People taking the drug may also be suffering serious heart damage even if they show no symptoms, according to a separate study.

HEAVY USERS OF cocaine are likely to have “significant abnormalities” in their brains, according to a new study.

Researchers found that people addicted to cocaine showed a marked decrease in the “grey matter” of their frontal lobes during brain scans, the Guardian reports. The frontal lobes are responsible for many key brain functions including decision-making and memory. Karen Ersche of the University of Cambridge, who led the research, said:  “We found significant abnormalities in the brains of the cocaine users.” She added that the longer a person had been using cocaine, the more their attention span was affected.

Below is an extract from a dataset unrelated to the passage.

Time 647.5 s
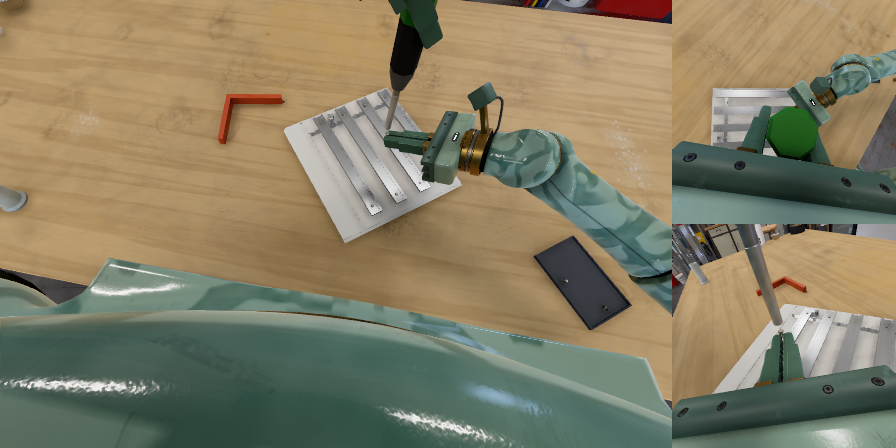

Neuroscientists  had scanned the brains of 60 people addicted to cocaine and compared them to scans of 60 non-cocaine-users. They also found that the ‘reward centres’ of the brain were enlarged in addicts, which could point to a relationship between neural composition and addiction.

Meanwhile, a separate study found that users of the drug may be suffering ‘silent’ heart damage, which causes no outward symptoms. Researchers who examined 30 long-term cocaine users found that 83 per cent had structurally damaged their hearts and 47 per cent had swelling in one ventricle. Despite this, heart function was normal in all those tested, according to US News and World Report.

Some 73 per cent of the subjects, who had been using cocaine heavily for an average of 12 years, had scarring to the heart – possibly due to an unnoticed heart attack, or damage from toxicity.